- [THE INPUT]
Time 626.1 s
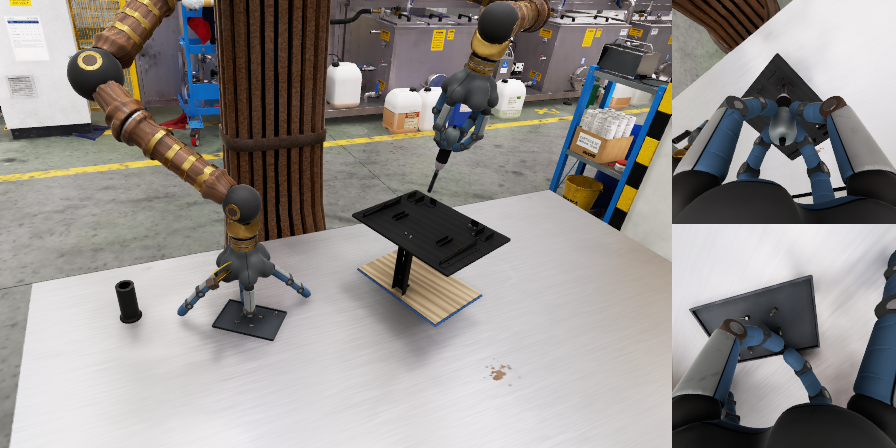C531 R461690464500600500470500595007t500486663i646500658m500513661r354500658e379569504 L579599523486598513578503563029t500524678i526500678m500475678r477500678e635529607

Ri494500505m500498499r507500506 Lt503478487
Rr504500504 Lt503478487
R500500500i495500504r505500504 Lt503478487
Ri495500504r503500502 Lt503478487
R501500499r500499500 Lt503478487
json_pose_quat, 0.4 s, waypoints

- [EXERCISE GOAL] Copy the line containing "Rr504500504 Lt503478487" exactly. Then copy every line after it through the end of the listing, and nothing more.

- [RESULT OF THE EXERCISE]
Rr504500504 Lt503478487
R500500500i495500504r505500504 Lt503478487
Ri495500504r503500502 Lt503478487
R501500499r500499500 Lt503478487
json_pose_quat, 0.4 s, waypoints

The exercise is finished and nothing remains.